A 3D co-culture assay to study the interaction of cancer-associated fibroblasts and immune cells in tumor microenvironment

Abstract

Cancer-associated fibroblasts (CAFs) are the most prominent stromal cells of the tumor microenvironment, and their abundance has been linked to poor prognosis in several cancer types. CAFs play multiple roles in tumor progression, including the modulation of anti-tumor immune responses, which makes them a crucial cell type to consider when developing novel immunotherapies. The crosstalk mechanisms between tumor cells, CAFs, and T cells remain poorly elucidated, and the characterization of these interactions requires the incorporation of novel tools into preclinical research.

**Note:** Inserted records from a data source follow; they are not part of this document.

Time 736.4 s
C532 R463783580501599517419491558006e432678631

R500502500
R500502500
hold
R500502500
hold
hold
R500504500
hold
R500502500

The aim of this thesis project was to develop, optimize and validate a 3D co-culture model tailored for studying the immune cell – CAF crosstalk occurring in tumor microenvironment. In this thesis project, two distinct protocols for 3D spheroid generation were compared and optimized for MRC-5 fibroblasts co-cultured with OV-90 or A375 tumor cells and activated primary T cells. The pellet culture method for single spheroid generation was found to be the most feasible co-culture method and was validated with immunomodulatory treatments (a DGK inhibitor, dasatinib and a PD-1 blocking antibody). Treatment with the DGK inhibitor resulted, as expected, in strong dose-dependent enhancement of T cell function shown by increased IFN-γ production and upregulation of T cell activation markers in these co-cultures. In contrast, an immunosuppressive compound dasatinib caused a reduction in T cell IFN-γ release accompanied by downregulation of activation markers. There was no significant response to PD-1 blockade in the 3D co-cultures. Unexpectedly, MRC-5 cell line appeared to be immune-promoting when co-cultured with OV-90 tumor cells, which was not observed in co-cultures with A375 cell line. The 3D co-culture model developed in this thesis project will allow further studies of the complex immunomodulatory crosstalk of the tumor microenvironment, and could potentially aid in the discovery of novel immuno-oncology targets in the future. The findings suggest that MRC-5 fibroblasts may exhibit a dual immunomodulatory role influenced by their interactions with different tumor cell lines. Additional studies are needed to elucidate the interaction mechanisms occurring in the 3D co-culture.